Prov. 3:12: I know that there is nothing better for them than to be happy and enjoy themselves as long as they live.”
Prov: 17:22: A cheerful heart is a good medicine, but a downcast spirit dries up the bones.
There is a scripture in the Bible that says, A cheerful heart is a good medicine, but a downcast spirit dries up the bones. Proverbs 17:22
God, that’s true! Laughter heals for real. Are you depressed? Start laughing. Go into a room all by yourself and put on the funniest movie you can find to get you started. Engage in some laughter therapy. Heal yourself.
Are you in pain? Laugh about it.
Don’t believe the scriptures are true? Then check out this article below:
The guests at a Manhattan hotel must have thought they had checked into a madhouse. It was 1964, and day and night they could hear a man laughing uproariously. Weirder still, he seemed to be on some kind of schedule. What could be so funny? Nothing perhaps. Fifty-year-old Norman Cousins was laughing to save his life.
Cousins, the respected editor of the Saturday Review, had been given six months to live. He’d been diagnosed suddenly with life-threatening ankylosing spondylitis, a painful, degenerative disease of the spine. Cousins, who was in constant agony and quickly succumbing to paralysis, checked himself out of the hospital, which in his view “was no place for sick people” and into a hotel where under the supervision of a doctor, he began taking extremely high doses of Vitamin C punctuated by a regimen of intense belly laughter.
Why laughter? It was the only thing that seemed to kill the pain. Cousins would start laughing by watching Marx Brothers movies and Candid Camera episodes on a rented projector. After several months, and day after day of laughter, Cousins walked out of the hotel. In the years since then, Vitamin C would be discredited, but laughter, it turns out, is another story.
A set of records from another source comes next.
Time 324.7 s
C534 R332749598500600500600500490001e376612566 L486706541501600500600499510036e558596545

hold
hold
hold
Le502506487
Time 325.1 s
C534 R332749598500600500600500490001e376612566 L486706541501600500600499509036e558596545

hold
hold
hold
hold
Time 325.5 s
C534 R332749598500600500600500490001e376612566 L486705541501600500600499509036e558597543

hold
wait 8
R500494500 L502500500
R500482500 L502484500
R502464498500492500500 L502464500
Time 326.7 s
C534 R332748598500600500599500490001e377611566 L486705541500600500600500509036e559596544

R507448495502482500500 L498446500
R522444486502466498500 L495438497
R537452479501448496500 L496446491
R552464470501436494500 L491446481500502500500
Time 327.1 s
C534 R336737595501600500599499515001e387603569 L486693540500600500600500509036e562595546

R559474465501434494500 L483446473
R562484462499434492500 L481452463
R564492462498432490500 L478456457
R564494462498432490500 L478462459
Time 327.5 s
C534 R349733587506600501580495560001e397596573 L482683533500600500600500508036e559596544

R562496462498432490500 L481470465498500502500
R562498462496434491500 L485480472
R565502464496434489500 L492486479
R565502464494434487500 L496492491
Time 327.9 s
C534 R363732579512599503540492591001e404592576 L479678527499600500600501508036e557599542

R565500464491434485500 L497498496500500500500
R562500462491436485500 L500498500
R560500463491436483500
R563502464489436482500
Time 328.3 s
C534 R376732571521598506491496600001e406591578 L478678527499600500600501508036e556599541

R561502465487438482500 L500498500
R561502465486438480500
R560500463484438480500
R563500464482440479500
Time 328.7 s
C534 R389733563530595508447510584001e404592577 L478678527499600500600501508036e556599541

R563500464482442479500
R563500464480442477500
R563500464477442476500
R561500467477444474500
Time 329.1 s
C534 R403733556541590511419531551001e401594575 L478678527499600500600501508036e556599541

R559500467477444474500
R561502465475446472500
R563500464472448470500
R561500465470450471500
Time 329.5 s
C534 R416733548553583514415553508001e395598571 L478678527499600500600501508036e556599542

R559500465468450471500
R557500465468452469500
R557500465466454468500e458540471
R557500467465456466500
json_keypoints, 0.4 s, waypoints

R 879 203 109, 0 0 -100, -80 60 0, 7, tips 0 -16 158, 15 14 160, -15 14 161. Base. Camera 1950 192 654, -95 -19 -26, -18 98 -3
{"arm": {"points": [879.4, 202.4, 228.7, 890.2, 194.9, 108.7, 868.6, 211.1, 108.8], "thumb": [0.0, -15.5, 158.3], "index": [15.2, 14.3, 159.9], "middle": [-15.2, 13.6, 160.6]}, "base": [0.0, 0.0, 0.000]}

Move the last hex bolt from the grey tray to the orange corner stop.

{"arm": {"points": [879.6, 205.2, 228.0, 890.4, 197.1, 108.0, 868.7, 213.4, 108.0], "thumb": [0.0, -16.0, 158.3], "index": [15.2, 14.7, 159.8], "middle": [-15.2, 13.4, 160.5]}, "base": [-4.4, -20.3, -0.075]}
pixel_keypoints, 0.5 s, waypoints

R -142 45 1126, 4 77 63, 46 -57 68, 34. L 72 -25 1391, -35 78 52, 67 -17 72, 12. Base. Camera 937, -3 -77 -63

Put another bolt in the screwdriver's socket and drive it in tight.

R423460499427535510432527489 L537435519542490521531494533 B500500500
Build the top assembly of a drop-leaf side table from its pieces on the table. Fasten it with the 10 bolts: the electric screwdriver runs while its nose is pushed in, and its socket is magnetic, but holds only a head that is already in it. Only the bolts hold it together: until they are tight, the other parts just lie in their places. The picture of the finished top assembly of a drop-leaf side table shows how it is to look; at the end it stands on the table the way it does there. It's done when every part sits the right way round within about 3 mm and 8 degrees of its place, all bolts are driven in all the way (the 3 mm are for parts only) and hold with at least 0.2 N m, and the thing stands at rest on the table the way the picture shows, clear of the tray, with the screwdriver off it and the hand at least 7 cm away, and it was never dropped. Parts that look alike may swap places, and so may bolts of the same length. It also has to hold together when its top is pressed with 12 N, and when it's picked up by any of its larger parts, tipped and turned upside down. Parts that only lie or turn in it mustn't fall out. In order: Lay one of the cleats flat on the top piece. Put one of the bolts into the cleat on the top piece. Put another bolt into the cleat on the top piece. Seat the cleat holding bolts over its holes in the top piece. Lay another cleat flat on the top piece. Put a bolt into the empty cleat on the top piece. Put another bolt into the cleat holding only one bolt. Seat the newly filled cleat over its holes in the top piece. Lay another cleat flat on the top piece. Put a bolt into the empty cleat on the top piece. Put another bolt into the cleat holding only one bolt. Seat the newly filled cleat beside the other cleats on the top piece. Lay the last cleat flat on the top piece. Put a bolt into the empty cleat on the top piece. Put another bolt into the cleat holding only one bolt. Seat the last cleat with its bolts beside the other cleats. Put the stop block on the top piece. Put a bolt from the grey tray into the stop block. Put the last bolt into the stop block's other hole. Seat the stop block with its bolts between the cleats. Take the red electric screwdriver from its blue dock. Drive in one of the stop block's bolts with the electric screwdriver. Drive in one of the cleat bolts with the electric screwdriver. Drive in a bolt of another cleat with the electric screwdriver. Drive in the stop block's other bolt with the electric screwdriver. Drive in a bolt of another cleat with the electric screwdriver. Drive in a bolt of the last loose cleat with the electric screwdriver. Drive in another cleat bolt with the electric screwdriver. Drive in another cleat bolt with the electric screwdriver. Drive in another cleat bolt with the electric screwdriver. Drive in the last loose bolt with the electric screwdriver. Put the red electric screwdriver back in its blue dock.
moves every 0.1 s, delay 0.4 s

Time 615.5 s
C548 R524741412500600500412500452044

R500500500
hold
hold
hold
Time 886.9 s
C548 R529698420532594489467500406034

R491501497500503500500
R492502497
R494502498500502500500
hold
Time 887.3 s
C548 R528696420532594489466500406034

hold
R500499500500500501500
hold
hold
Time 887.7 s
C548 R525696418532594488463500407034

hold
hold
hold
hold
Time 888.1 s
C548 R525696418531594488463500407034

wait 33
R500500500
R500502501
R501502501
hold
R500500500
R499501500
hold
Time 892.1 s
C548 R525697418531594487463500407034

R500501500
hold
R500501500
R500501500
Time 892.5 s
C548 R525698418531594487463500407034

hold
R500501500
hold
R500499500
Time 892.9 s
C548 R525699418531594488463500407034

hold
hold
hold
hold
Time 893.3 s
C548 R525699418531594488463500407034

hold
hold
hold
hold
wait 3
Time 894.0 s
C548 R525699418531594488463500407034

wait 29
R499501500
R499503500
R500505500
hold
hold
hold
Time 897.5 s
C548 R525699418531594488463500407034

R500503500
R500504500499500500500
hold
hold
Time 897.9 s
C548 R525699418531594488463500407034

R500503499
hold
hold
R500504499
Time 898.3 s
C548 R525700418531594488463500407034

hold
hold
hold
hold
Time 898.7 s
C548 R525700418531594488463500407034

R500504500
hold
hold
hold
Cousins’s “laughing cure” was greeted by the medical establishment with derision. How stupid. A man curing a life-threatening disease with laughter. Cousins even wrote a book about his experience, Anatomy of an Illness as Perceived by the Patient. Although the book helped launch the holistic health movement, decades would pass before medical researchers reopened the curious case of the Laughing Man.
In 1995, in Bombay, now Mumbai, a young gastroenterologist would come across Cousins’s story in a medical journal. Dr. Madan Kataria – a dour and, in his own words, humourless professional – was used to fishing around in people’s guts for a living. But when he read about Cousins he decided to do something crazy.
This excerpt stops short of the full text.